The transformer architecture has revolutionized bioinformatics and driven progress in the understanding and prediction of the properties of biomolecules. Almost all research on large-scale biosequence transformers has focused on one domain at a time (single-omic), usually nucleotides or peptides. These models have seen incredible success in downstream tasks in each domain and have achieved particularly noteworthy breakthroughs in sequences of peptides and structural modeling. However, these single-omic models are naturally incapable of modeling multi-omic tasks, one of the most biologically critical being nucleotide-peptide interactions. We present our work training the first multi-omic nucleotide-peptide foundation models. We show that these multi-omic models (MOMs) can learn joint representations between various single-omic distributions that are emergently consistent with the Central Dogma of molecular biology, despite only being trained on unlabeled biosequences.
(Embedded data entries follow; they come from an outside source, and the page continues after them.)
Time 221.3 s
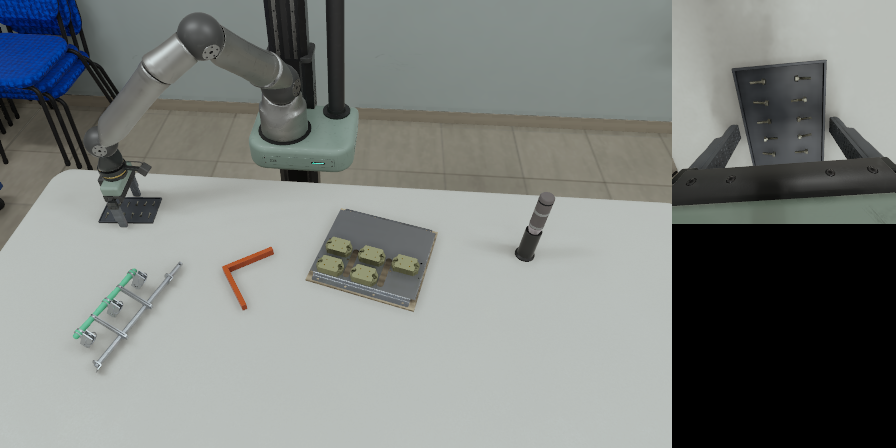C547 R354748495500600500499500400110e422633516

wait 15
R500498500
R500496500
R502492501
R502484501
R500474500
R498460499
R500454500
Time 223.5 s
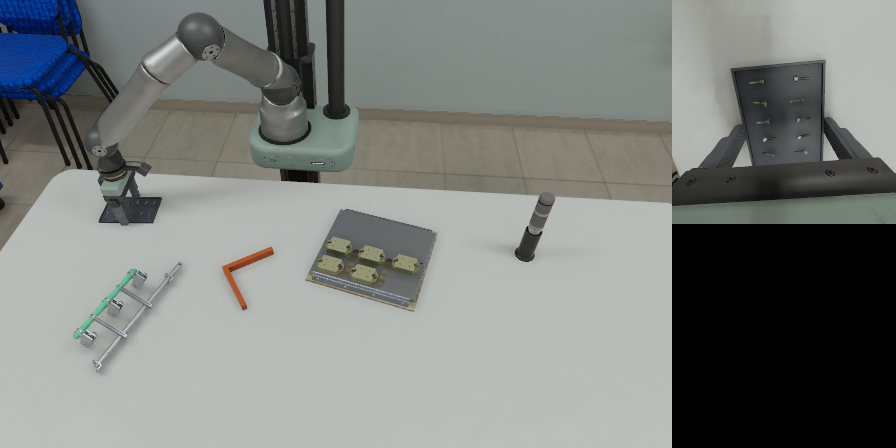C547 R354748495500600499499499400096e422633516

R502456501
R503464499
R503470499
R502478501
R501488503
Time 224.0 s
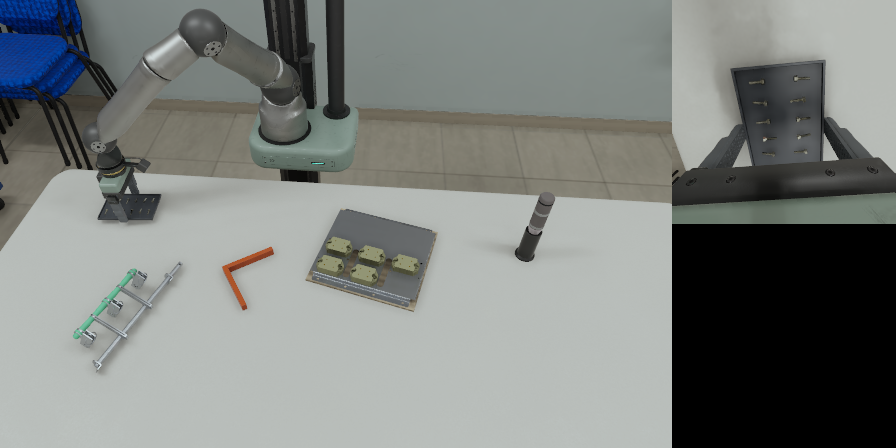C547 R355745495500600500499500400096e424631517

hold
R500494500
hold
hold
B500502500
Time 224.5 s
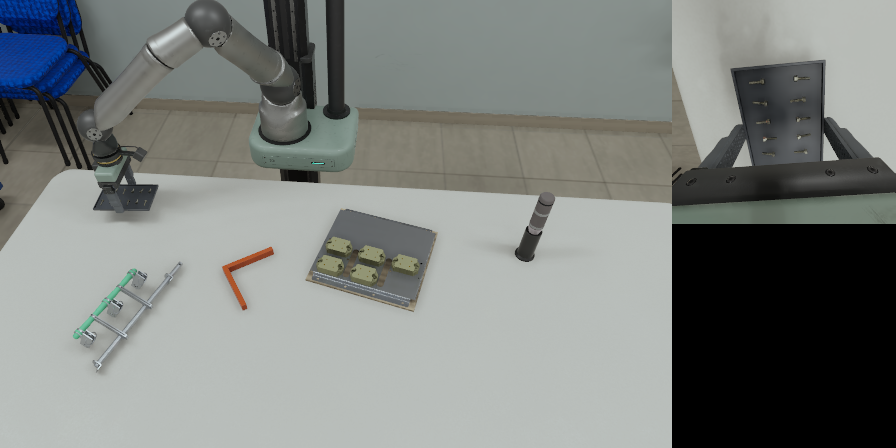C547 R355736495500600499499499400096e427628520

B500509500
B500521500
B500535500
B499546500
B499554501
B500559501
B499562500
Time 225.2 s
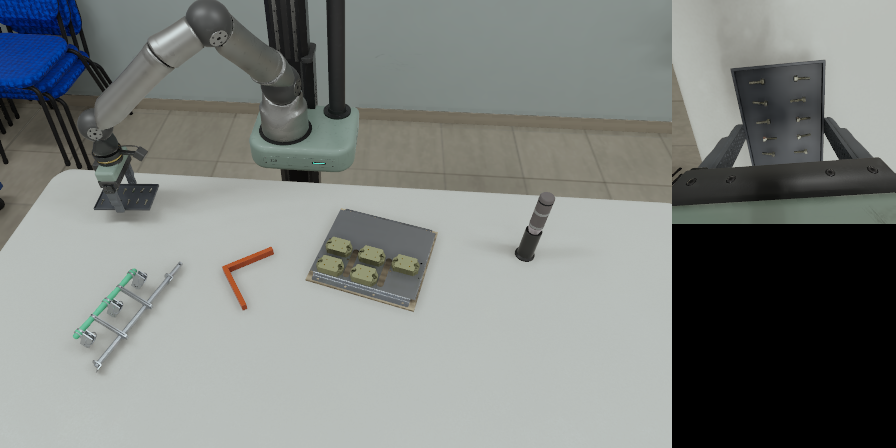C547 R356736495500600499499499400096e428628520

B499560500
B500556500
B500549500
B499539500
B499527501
We further demonstrate that MOMs can be fine-tuned to achieve state-of-the-art results on peptide-nucleotide interaction tasks, namely predicting the change in Gibbs free energy ({\Delta}G) of the binding interaction between a given oligonucleotide and peptide, as well as the effect on this binding interaction due to mutations in the oligonucleotide sequence ({\Delta}{\Delta}G). Remarkably, we show that multi-omic biosequence transformers emergently learn useful structural information without any prior structural training, allowing us to predict which peptide residues are most involved in the peptide-nucleotide binding interaction. Lastly, we provide evidence that multi-omic biosequence models are non-inferior to foundation models trained on single-omics distributions, suggesting a more generalized or foundational approach to building these models.

查看原文本刊更多论文

为肽-核苷酸相互作用建模的大规模多组生物序列转换器

几乎所有关于大规模生物序列转换器的研究都集中在一次一个域（单原子）上，通常是核苷酸或肽。这些模型在每个领域的下游任务中都取得了令人难以置信的成功，尤其是在多肽序列和结构建模方面取得了令人瞩目的突破。然而，这些单原子模型自然无法模拟多原子任务，其中最关键的生物任务之一是核苷酸与肽的相互作用。我们介绍了我们在训练首个多原子核苷酸-肽基础模型方面所做的工作。我们的研究表明，这些多原子模型（MOMs）可以学习各种单原子分布之间的联合表述，这些表述与分子生物学的 "中心教条"（Central Dogma）是一致的，尽管它们只在未标记的生物序列上进行过训练。我们进一步证明，可以对多核苷酸模型进行微调，使其在肽-核苷酸相互作用任务上取得最先进的结果，即预测给定寡核苷酸和肽之间结合相互作用的吉布斯自由能（{\Δ}G）的变化，以及寡核苷酸序列突变对这种结合相互作用的影响（{\Δ}{\Δ}G）。值得注意的是，我们表明多组生物序列转换器在没有任何事先结构训练的情况下就能学习到有用的结构信息，使我们能够预测哪些肽残基在肽-核苷酸结合相互作用中参与度最高。最后，我们提供的证据表明，多组学生物序列模型并不逊色于根据单组学分布训练的基础模型，这表明在构建这些模型时可以采用一种更具通用性或基础性的方法。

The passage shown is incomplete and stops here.